L’enveloppe du School Fruit Scheme est loin d’être dépensée. La mise en place des programmes nationaux est à la discrétion des gouvernements. Revue de détail.

A l’origine déclarée comme une mauvaise idée par les services de la Commission européenne, la distribution de fruits à l’école a réussi son passage en force. C’était en 2007 à l’occasion du congrès EGEA que tout a basculé. « Au départ j’étais contre cette distribution, expliquait Lars Hoelgaard, directeur adjoint de la DG Agri, lors de la dernière réunion Aprifel organisée en décembre à Paris. Je trouvais que c’était une mauvaise idée. Et c’est avec les présentations des chercheurs que j’ai pris conscience des aspects préoccupants de l’obésité grandissante touchant particulièrement les enfants européens. Je me suis alors battu pour convaincre mes collègues d’instaurer un budget dédié à la distribution des fruits à l’école. Pour arrêter cet effet boule de neige qu’allaient coûter cette progression de l’obésité et son coût en termes de santé publique. » Selon les dernières données de la Commission européenne, 22 millions d’enfants sont en surpoids dans l’UE à 27 et 5,1 millions d’entre eux nécessitent un traitement médical. Lars Hoelgaard avait ainsi réussi à motiver la Commission européenne en démontrant tous les bienfaits d’une telle distribution quant à la réduction des dépenses de santé à long terme, un coût estimé à près de 150 milliards d’euros. Il avait à l’époque bien mentionné toute l’importance d’un programme mené à long terme, accompagné d’un suivi pédagogique fort pour entraîner une augmentation de la consommation de f&l tout au long de la vie. La DG Agri avait alors demandé le soutien de la DG Sanco (Santé consommation) sur un tel programme.

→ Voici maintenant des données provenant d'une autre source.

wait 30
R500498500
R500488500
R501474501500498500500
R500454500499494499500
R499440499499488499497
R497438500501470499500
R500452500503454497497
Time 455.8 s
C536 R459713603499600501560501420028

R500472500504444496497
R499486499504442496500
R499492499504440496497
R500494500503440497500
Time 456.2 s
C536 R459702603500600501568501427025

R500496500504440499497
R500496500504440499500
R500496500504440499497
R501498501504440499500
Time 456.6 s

Une rencontre Un fruit à l’école organisée par l’Areflh à Bruxelles
« J’ai mis en avant un argument de marché : cette augmentation de consommation pouvait être vue de manière positive pour les producteurs de f&l européens. » Lors de la réunion organisée par l’Areflh* le 8 novembre dernier, au comité des régions à Bruxelles, Emmanuel Jacquin de la Commission européenne estimait nécessaire d’ajouter nutrition, santé et agriculture dans le programme éducatif de tous les petits européens. Il encourageait aussi les autorités publiques d’éducation, de santé et d’agriculture à travailler ensemble pour une bonne application du programme. Et bien évidemment à l’implication forte de tous les acteurs de la filière fruits et légumes. Depuis la mise en place du programme SFS à la rentrée 2009-2010, l’association européenne Freshfel n’a cessé de donner de la voix tant sur la non-utilisation des fonds dédiés à la communication que sur le bon fonctionnement du programme lui-même au niveau des 27 Etats membres. Et jusqu’à il y a quelques mois, elle fustigeait le manque d’engouement de la part de la Commission. Freshfel avait notamment appelé à la création d’un site web dédié au programme et à la mise en place d’un groupe d’experts chargé d’évaluer les programmes des Etats membres.

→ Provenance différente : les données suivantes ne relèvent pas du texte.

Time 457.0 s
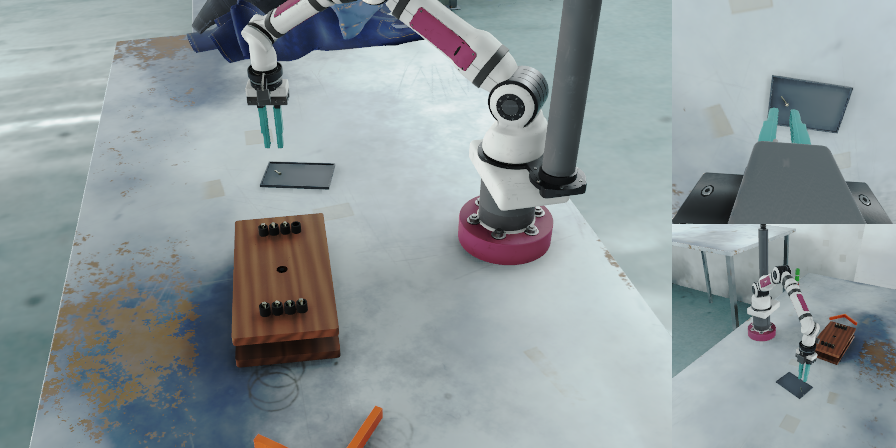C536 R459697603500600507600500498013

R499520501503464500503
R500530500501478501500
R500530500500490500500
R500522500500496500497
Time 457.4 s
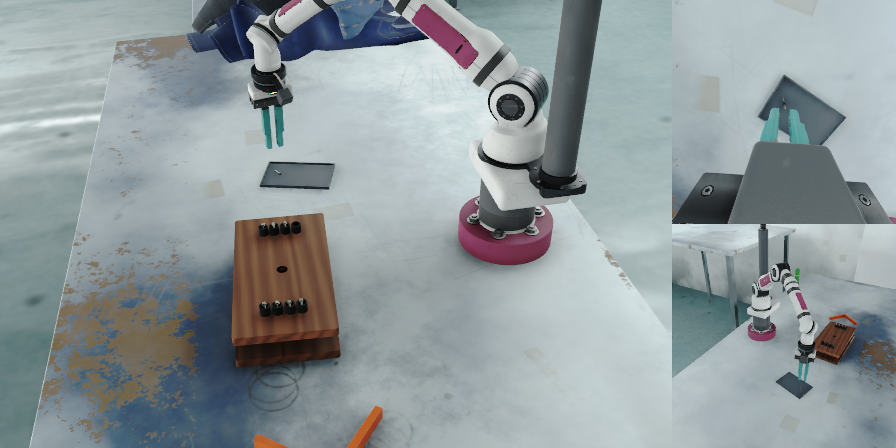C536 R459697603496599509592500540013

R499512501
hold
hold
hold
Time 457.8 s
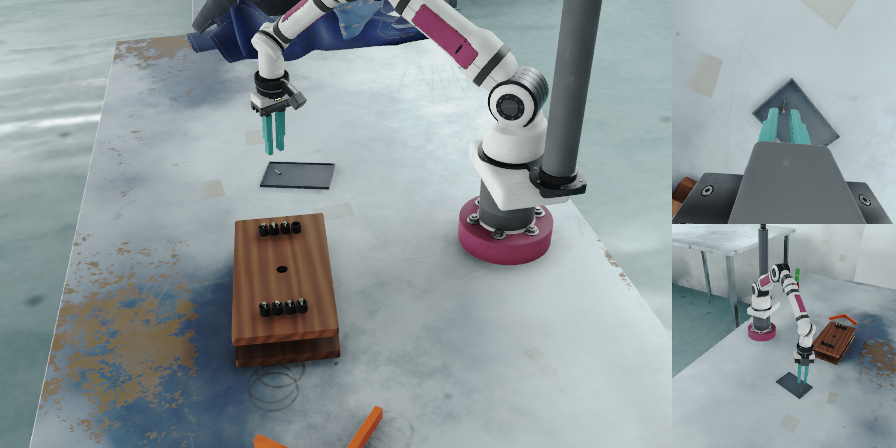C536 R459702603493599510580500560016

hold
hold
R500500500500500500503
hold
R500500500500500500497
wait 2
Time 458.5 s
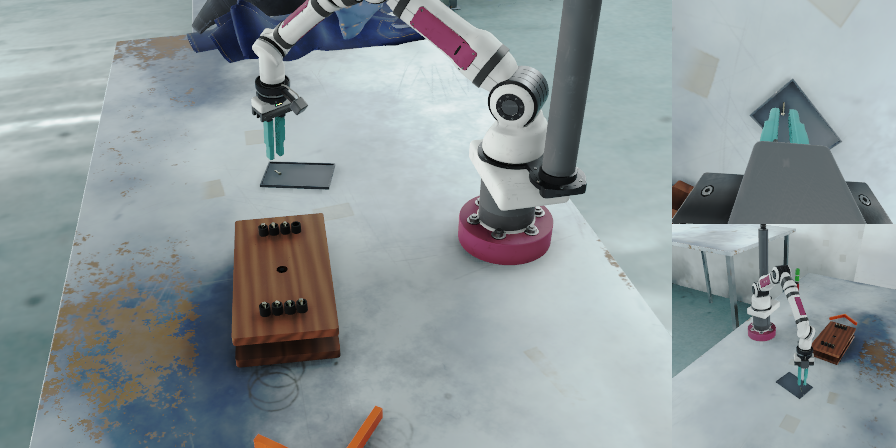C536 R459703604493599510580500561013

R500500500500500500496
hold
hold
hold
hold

Une demande entendue, puisque, fin octobre, Bruxelles appelait à candidature pour la formation d’un groupe d’experts, alors que le site internet devrait bientôt voir le jour. « Il reste à espérer que ces nouveaux instruments stimuleront les Etats membres dans l’exécution de programmes efficaces en étroite collaboration avec le secteur pour que l’ensemble du budget disponible soit utilisé, car lors de la première année seulement 30 % de l’enveloppe financière ont été utilisés par les Etats membres », rappelle Philippe Binard, secrétaire général de Freshfel. Une faiblesse d’utilisation des fonds que l’on retrouve en France ou encore en Allemagne (cf. graphique). En l’espace d’un an, la France a ainsi perdu plus de la moitié de son budget européen passant de 12 M€ alloués à 5,60 M€. Outre Rhin, le budget européen a fondu de moitié de 20,82 M€ à 9,97 M€.

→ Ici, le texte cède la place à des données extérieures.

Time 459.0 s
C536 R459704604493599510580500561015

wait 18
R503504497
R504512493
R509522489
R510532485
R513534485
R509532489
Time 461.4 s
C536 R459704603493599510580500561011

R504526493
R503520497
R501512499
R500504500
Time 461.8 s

La France figure de proue se noie dans une distribution trop hétérogène
A l’origine, pourtant, la France faisait partie des Etats fortement impliqués, et faisait réellement figure de proue. Michel Barnier, à l’époque ministre de l’Agriculture, avait même lancé le programme “Un fruit à la récré”. C’est d’ailleurs sous présidence française que ce programme est devenu européen. Mais aujourd’hui, le soufflé a tendance à retomber. Son application sur le territoire français reste faible. Il y a près de deux ans, le ministre de l’Agriculture, Bruno Le Maire, souhaitait atteindre le million d’enfants bénéficiant de l’opération dès la rentrée 2010. Malheureusement, l’objectif est loin d’avoir été atteint. Tout juste la France totalisait-elle les 300 000 élèves au 7 septembre répartis dans 3 067 établissements. Le budget européen a été revu à la baisse. Car la décision reste de la volonté des communes voire des directeurs d’établissement qui doivent se porter volontaires. Pour montrer son attachement à cette nouvelle politique de promotion, le ministère de l’Agriculture a décidé depuis la rentrée d’ouvrir la distribution aux collèges et lycées, mais nombreux sont ceux qui estiment que la décentralisation aux communes et régions n’a pas que du bon. Nombre d’établissements ne sont tout bonnement pas au courant de cette offre national de distribution de fruits, déplorait à ce sujet Christine Lainé, en charge du dossier au ministère de l’Agriculture, lors du congrès des Maires, fin novembre. Côté école, la mise en place est estimée difficile par les directeurs d’établissement. En prenant pour exemple la région Ile de France, on constate clairement une disparité d’application. A ce jour, 282 écoles distribuent des fruits dont 44 à Paris. Faible pour l’une des régions les plus peuplées de l’hexagone. « On note clairement quelques freins comme le fait que les collectivités doivent financer le programme à hauteur de 49 %. Il est aussi nécessaire de favoriser la diversité d’approvisionnement en produits qu’ils soient frais ou transformés », indiquait Antoine Lebel lors d’une distribution de fruits dans une école primaire parisienne.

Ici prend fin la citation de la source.